See ABS for more info.
Data source: Data source: ABS Australian National Accounts: National Income, Expenditure and Product.
Business performance
The NAB Group Economics report that business conditions have continued to ease in 2025, falling to 0 index points in May, down from +6 in September 2024, reflecting ongoing softness in demand and profitability pressures. The latest NAB Monthly Business Survey highlights weak profitability and a further decline in employment conditions - now at a new cyclical low - raising concerns about softening labour demand. While business confidence improved again in May, it remains below long-run averages and is weakest in the retail and wholesale industries.
In New South Wales, business conditions declined to +2 index points (seasonally adjusted), a noticeable softening from earlier in the year. This suggests mounting pressure on sectors like retail and manufacturing, both of which experienced significant drops in conditions nationally. Confidence in NSW remained flat at 0 index points, with the trend below the long-term average.
Sector Insights: Retail conditions and confidence continued to decline across 2025, reversing a late-2024 recovery. Manufacturing saw a sharp decline (–25 index points nationally), whilst mining showed a strong bounce in May (+14), though this is volatile and comes after a large dip in April.
Data source: NAB Group Economics
Household spending
The ABS Monthly Household Spending Indicator for the April 2025 reference period indicates an increase in household spending of +3.7% compared to April 2024 in current prices.

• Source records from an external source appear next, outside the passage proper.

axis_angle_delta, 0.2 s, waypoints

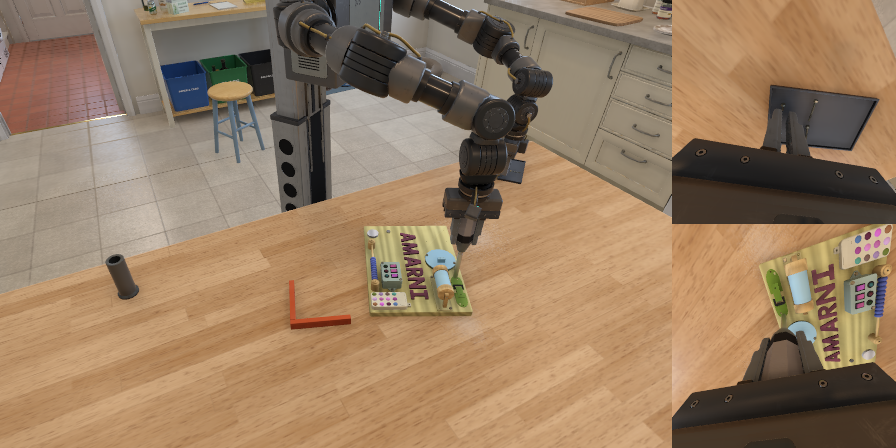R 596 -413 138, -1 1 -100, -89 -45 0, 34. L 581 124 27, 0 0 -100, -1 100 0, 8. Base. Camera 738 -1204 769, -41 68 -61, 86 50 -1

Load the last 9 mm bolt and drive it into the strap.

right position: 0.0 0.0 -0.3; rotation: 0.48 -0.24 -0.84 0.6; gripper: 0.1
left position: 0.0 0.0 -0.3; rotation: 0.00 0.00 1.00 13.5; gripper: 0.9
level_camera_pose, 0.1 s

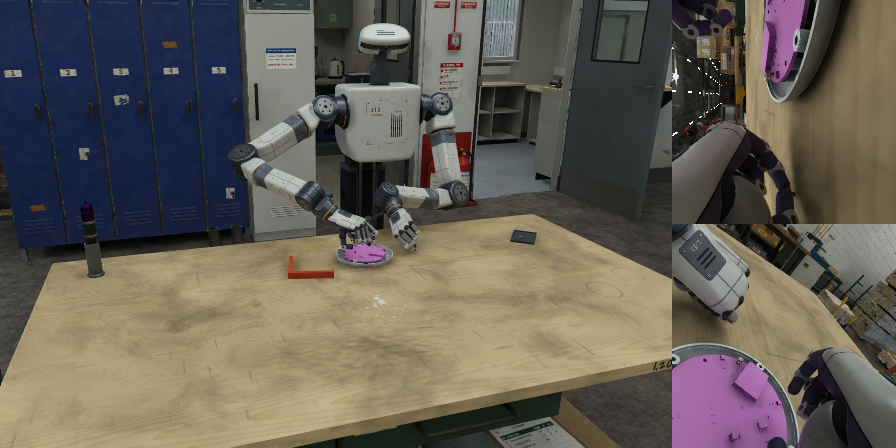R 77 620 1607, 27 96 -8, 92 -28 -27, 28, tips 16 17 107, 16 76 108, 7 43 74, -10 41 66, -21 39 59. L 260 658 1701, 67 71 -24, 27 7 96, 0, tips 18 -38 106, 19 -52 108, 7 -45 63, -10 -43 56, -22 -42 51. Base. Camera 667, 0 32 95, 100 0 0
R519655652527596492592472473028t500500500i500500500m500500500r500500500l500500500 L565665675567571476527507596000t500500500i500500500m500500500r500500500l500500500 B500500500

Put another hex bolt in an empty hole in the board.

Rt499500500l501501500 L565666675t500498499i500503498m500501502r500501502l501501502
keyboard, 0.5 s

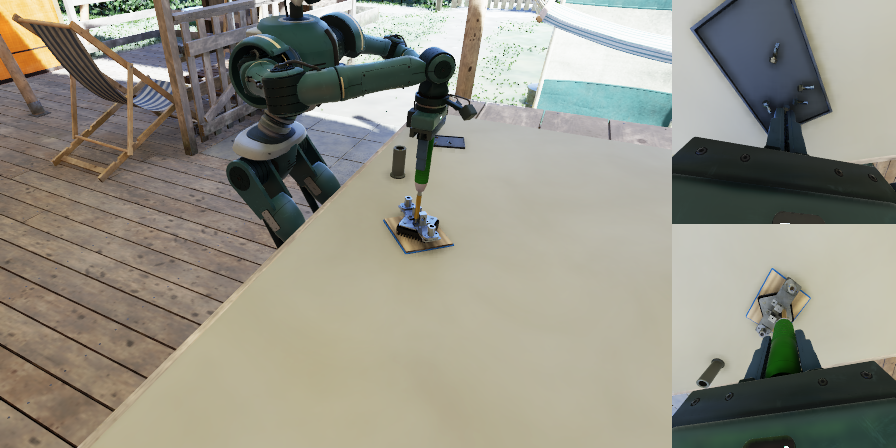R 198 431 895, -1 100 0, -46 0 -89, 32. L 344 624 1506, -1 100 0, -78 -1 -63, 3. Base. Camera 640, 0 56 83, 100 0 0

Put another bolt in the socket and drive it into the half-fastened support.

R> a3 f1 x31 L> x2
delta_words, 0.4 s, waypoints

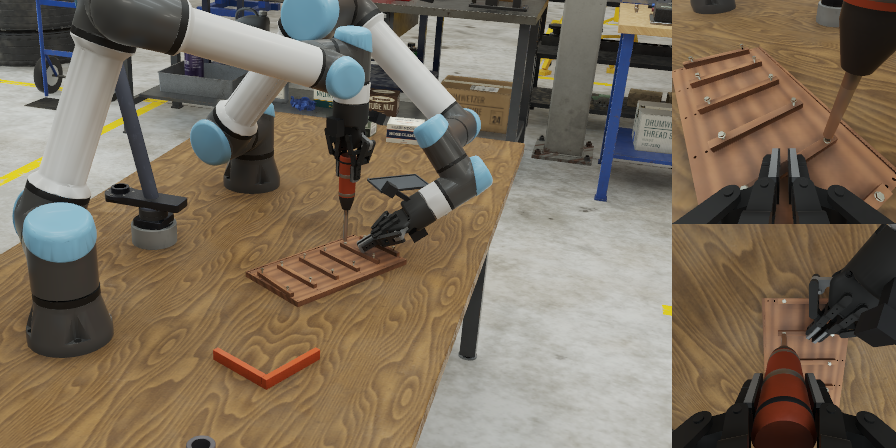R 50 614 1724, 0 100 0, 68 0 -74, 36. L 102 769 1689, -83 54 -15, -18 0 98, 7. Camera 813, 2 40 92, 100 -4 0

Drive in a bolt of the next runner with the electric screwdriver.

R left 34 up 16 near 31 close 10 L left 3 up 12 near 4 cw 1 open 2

In NSW, total household spending increased by +2.6%, led by spending on services (+5.7%), whilst spending on goods was flat (+0%). Spending on food in NSW increased +7%, whilst expenditure on alcohol and tobacco decreased 12%. Discretionary expenditure (+2.1% overall) was driven by spending on recreation and culture (+7.7%) and hospitality (+8.5%)

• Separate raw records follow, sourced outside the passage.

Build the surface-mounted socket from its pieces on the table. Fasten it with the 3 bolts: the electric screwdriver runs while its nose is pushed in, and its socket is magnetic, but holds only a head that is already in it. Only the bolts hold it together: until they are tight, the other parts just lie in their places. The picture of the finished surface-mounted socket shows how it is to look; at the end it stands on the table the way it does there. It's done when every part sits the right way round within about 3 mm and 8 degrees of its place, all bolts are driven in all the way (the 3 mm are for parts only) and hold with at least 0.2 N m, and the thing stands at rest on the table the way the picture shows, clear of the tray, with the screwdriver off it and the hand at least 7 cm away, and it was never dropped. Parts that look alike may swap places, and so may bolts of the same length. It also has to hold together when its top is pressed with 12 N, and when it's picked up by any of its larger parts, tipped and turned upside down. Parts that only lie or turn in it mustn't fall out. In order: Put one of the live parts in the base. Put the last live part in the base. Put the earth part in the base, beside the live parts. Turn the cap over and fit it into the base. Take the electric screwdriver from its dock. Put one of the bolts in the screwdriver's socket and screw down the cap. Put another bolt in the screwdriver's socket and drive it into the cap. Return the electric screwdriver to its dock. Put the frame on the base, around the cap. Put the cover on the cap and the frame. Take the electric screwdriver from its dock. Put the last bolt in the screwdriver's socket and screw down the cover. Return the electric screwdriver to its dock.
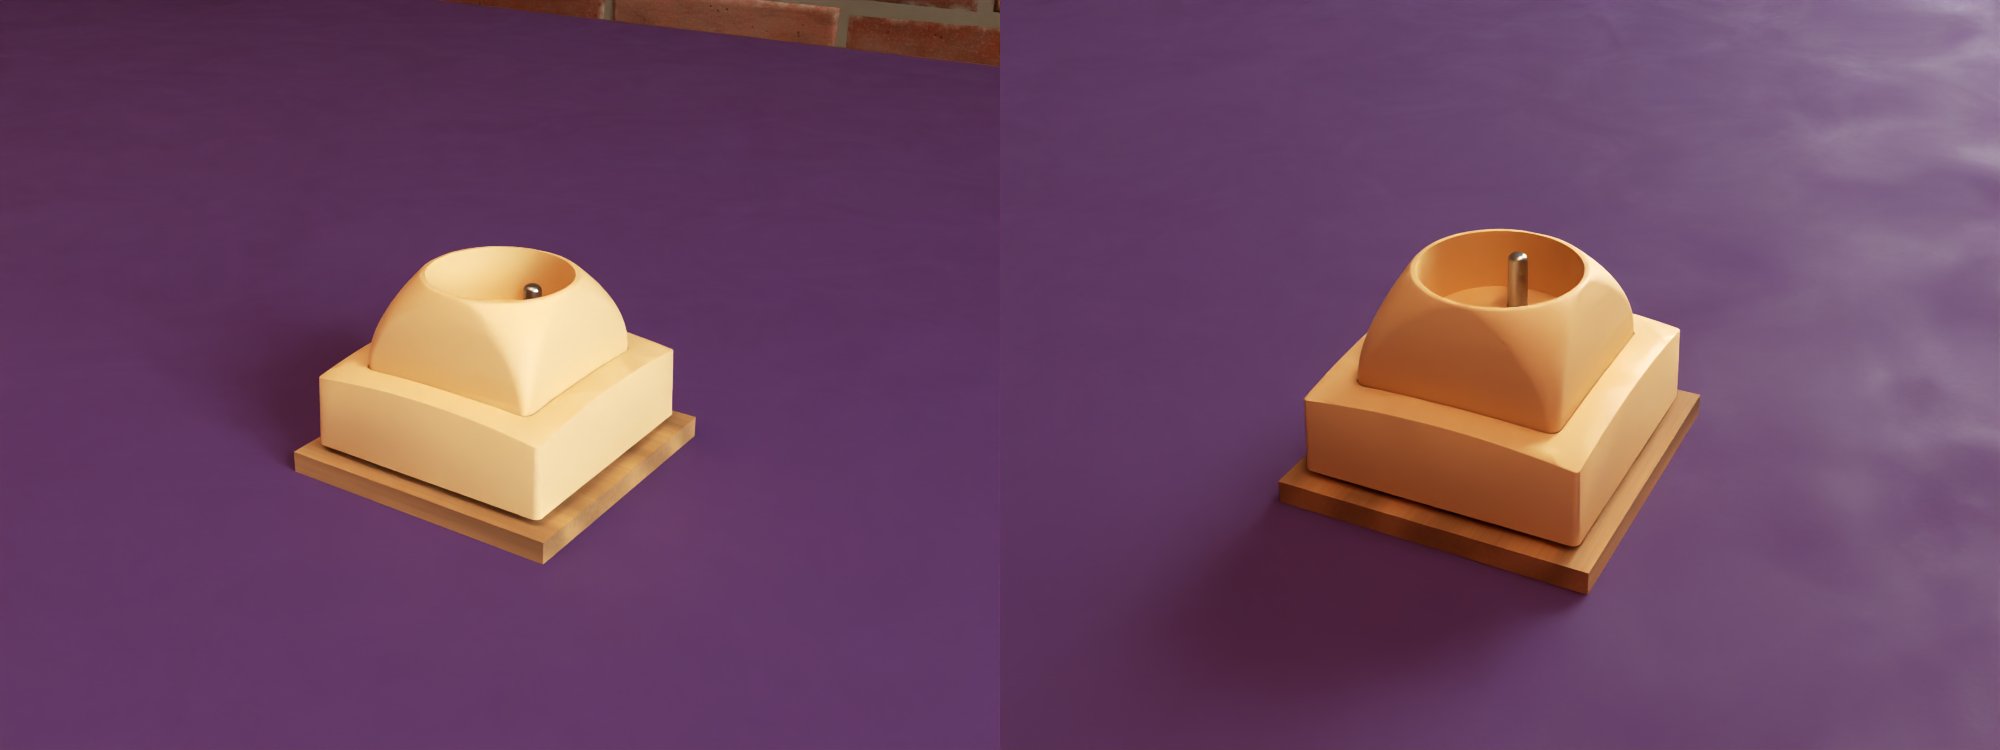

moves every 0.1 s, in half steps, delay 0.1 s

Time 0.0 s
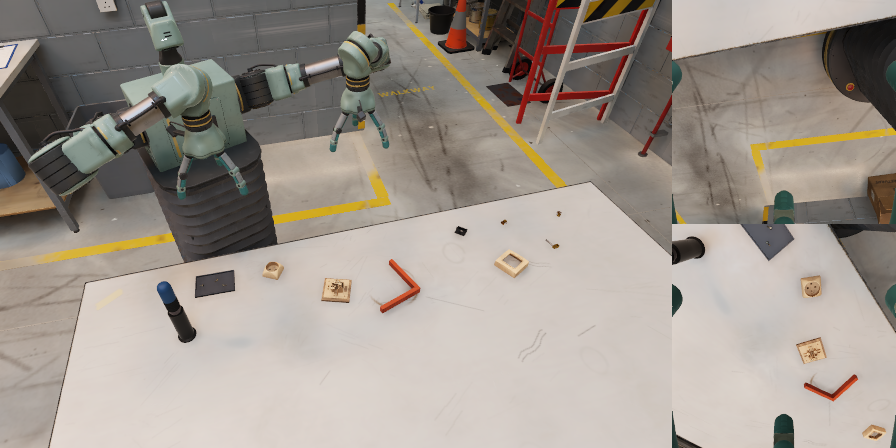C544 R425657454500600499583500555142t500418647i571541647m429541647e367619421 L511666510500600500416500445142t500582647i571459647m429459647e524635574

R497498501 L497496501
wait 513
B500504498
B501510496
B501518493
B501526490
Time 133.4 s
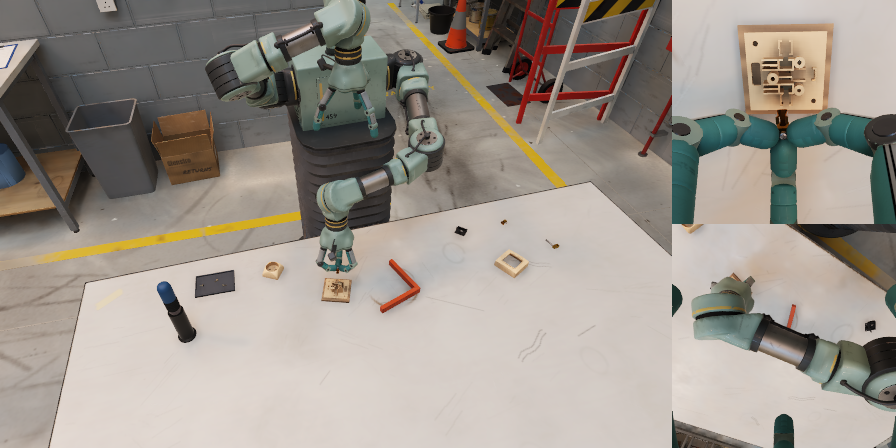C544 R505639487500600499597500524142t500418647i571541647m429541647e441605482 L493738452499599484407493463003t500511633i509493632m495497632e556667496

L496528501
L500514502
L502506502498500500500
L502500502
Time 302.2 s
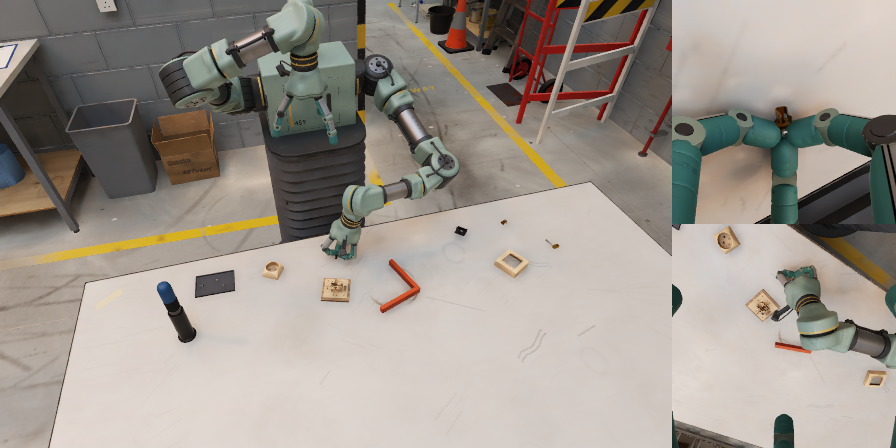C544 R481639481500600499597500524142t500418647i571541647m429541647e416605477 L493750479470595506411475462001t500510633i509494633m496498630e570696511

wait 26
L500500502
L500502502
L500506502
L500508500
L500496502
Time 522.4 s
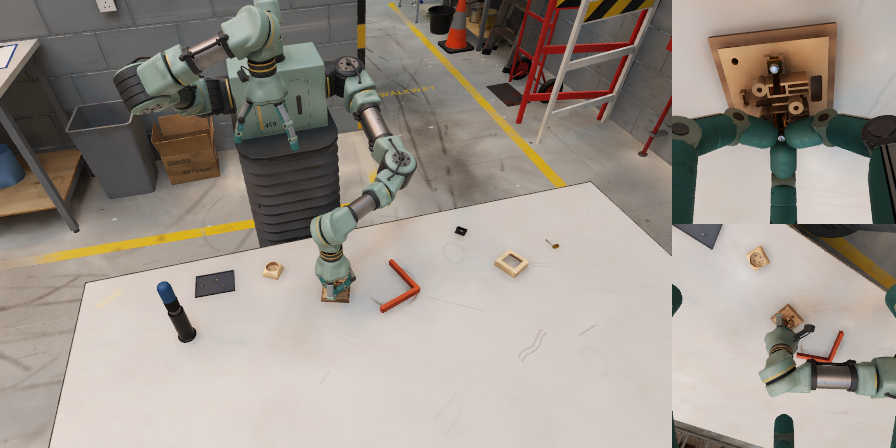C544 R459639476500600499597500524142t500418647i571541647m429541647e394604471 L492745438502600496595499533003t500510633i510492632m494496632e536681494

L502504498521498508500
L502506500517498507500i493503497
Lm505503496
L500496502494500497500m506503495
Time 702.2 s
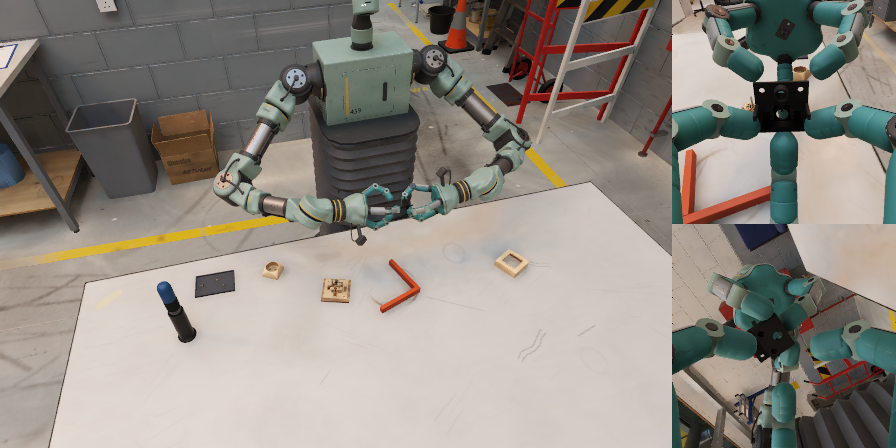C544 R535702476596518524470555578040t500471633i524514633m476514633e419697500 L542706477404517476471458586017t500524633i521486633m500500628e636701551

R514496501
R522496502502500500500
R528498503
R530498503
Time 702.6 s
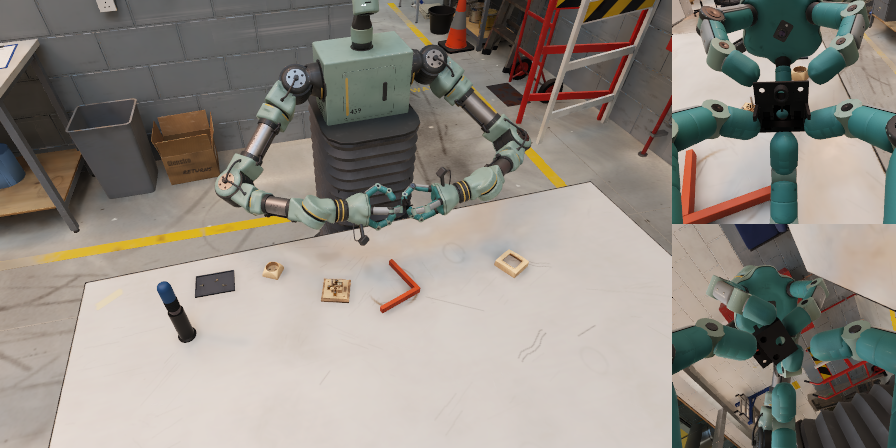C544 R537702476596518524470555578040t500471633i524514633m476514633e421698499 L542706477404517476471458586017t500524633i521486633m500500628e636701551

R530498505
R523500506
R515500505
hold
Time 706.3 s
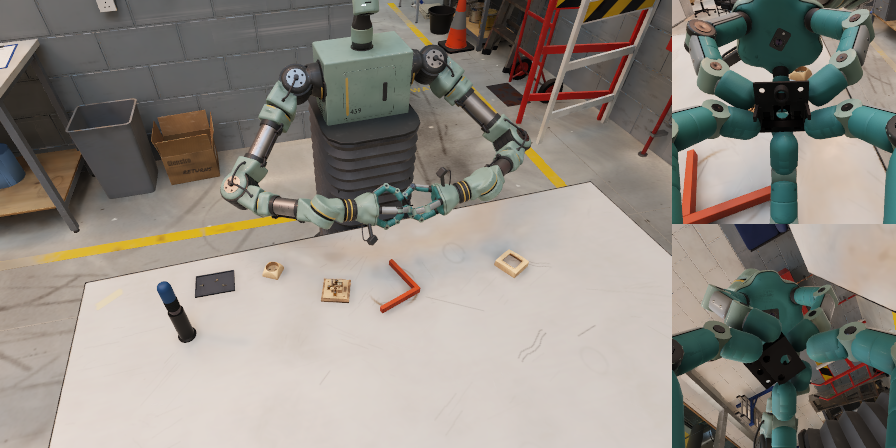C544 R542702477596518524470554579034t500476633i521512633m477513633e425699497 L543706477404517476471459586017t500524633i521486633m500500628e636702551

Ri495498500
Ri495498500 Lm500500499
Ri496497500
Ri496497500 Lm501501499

The consumer price index rose 2.4% in the 12 months to April 2025 following previous trends in 2023 and 2024. The annualised CPI is down from a peak of over 8% in December 2022, now closer to long-term averages. Similar to the last dashboard update, housing (+2.2%), food and non-alcoholic beverages (+3.1%) were the main drivers. Prices for recreation and culture also rose +3.6%. Dairy was the only grocery product that saw price declines, with fruit and vegetables showing the highest increase. Automotive fuel prices fell 13% in the 12 months to April, whilst rents are still rising (0.3% for the month of April, 5.0% for the 12 months to April).
Data source: ABS Monthly consumer price index indicator
The ABS publishes specific price data on housing related expenses to give better insights (at the national level) into the price movements of purchases, rents and other expenses. Rents are still rising (up 5.0% in the previous 12 months). In comparison new dwelling prices have risen 1.2%. Electricity prices have fallen 6.5%, but have been highly affected by the availability of state and federal rebates.
Data source: ABS Monthly consumer price index indicator
An ongoing challenge for housing is the need for a reduction in costs related to construction in order to ensure an adequate supply of building for a growing population. Construction price indices show that prices have further stabilised since the start of 2023, with input prices for construction in Sydney declining by 0.1% in the March quarter, mainly due to reductions in timber prices. Prices of construction output still rose, however, mainly due to increased labour costs.